Document parsing & data extraction with Mistral OCR, AI processing, and multi-channel delivery
Tired of manual data entry? Drowning in paper documents? The Sentinel OCR & Workflow Hub is your ultimate solution for transforming physical documents into actionable digital data, seamlessly and intelligently. This isn't just an OCR machine; it's a productivity powerhouse designed to revolutionize your workflow. Imagine this: Effortless Data Extraction: Simply feed documents into the Sentinel.

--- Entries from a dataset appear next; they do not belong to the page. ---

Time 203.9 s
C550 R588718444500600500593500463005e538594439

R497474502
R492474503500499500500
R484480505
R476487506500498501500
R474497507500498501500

Our state-of-the-art OCR technology accurately extracts text, numbers, and key information, even from complex layouts, invoices, receipts, and forms. Intelligent Automation with n8n: The Sentinel integrates flawlessly with n8n, the powerful low-code automation platform. This means endless possibilities! Automatically route extracted data, trigger custom workflows, and connect to hundreds of other applications – all without a single line of code. Instant Communication, Crystal Clear: Gmail Integration: Have critical data or processed documents sent directly to your inbox or specific team members' inboxes, organized and ready for review. Say goodbye to searching through endless attachments! Telegram Notifications: Get real-time alerts and summaries of processed documents, data extraction statuses, or even flagged discrepancies, right on your Telegram app. Stay informed, even on the go! Boost Efficiency, Reduce Errors, Save Money: By automating data capture and distribution, the Sentinel dramatically reduces manual errors, frees up valuable staff time, and accelerates your business processes. Reallocate your resources to what truly matters. Scalable and Secure: Whether you're a small business or a large enterprise, the Sentinel grows with you. And with robust security features, your sensitive data is always protected. The Sentinel OCR & Workflow Hub is more than a machine; it's a strategic asset. Stop wasting time and resources on manual tasks. Start unlocking the true potential of your data today. Transform your documents. Transform your business. Choose the Sentinel.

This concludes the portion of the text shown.